Post by February Fortescue » Sun Dec 01, 2019 12:34 am

This is a tough one! I guess I don't see all failure as being the same. There are some activities I already know I'm probably not very good at. Some I'll believe I'll get better at with practice, and others I figure I'll never really master. If I decide to participate in each of them, regardless, I don't feel like a failure, because I had a good idea of what the outcome would be.

I work very hard to limit sugar (me, definitely not my HOL character :D ) and I do at times feel like I've failed on the occasions when I go overboard, especially during the holidays. I'm not too hard on myself, though, because I succeed most of the time, and sometimes I think deserve an occasional exception.

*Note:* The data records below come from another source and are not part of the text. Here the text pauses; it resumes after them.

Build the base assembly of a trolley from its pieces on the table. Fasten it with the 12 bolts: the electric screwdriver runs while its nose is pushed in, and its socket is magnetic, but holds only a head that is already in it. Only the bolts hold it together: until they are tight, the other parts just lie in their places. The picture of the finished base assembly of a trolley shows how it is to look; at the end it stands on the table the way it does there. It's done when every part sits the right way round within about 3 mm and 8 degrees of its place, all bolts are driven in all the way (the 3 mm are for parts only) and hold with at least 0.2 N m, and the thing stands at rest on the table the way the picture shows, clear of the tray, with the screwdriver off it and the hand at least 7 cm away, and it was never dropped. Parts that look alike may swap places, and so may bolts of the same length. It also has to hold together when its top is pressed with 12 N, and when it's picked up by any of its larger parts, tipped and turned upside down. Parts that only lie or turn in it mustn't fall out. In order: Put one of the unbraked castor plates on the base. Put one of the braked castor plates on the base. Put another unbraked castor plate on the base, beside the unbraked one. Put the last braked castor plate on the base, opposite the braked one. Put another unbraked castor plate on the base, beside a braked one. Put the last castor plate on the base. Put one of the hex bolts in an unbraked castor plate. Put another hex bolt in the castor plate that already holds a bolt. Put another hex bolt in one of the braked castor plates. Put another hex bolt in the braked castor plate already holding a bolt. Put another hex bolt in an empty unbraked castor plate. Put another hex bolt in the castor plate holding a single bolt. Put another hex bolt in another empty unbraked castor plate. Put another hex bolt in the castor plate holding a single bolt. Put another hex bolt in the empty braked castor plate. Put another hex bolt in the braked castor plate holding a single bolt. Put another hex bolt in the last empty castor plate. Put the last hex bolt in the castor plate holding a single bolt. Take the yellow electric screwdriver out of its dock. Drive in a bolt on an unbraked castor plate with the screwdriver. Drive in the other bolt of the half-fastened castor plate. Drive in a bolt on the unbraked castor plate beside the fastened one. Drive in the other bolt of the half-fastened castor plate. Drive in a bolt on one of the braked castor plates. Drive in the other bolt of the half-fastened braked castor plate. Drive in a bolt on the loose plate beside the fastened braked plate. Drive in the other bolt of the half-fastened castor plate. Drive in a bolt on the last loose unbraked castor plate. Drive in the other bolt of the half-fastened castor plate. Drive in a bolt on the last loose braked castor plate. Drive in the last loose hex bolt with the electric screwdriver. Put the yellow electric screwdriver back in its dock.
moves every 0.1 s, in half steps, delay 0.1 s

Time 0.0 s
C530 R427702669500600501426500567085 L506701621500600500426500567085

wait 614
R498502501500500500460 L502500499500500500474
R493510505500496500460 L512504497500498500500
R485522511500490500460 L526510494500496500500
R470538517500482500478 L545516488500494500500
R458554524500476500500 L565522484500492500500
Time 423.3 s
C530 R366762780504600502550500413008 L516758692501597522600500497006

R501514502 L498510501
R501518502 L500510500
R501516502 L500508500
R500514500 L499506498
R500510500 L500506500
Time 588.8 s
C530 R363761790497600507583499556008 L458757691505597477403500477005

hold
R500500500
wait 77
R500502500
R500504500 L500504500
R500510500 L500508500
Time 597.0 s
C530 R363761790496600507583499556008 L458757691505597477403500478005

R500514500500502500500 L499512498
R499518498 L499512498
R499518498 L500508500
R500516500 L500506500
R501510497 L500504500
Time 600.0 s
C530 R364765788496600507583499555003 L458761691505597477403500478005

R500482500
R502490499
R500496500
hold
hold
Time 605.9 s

For me, it's most challenging when I'm really proud of something I've spent a lot of time on, but others seem to judge it quite harshly. It's also tough when I've worked really hard towards something and really wanted it, and not succeeded in obtaining it. When this happens, I ask myself why I chose to do what I did in the first place. Did I do anything I wish I had not done? Is there anything I regret doing? The answer is almost always "no." Even if no one else appreciates my project, I enjoyed doing it, and I did my best. I considered the goal worth pursuing, and if I didn't enjoy the activities and think them worth doing I wouldn't have done them in the first place. In other words, what is the point of getting first place in a foot race if you don't enjoy running? If I failed at something that didn't really matter to me, it wouldn't bother me so much.

Sometimes we do have to set difficult goals for things we don't actually enjoy, and I think that requires a really strong motivator. In this case, we have to focus on the reason we have to reach the goal, I think.

So, basically, I remind myself why I chose the activity in the first place.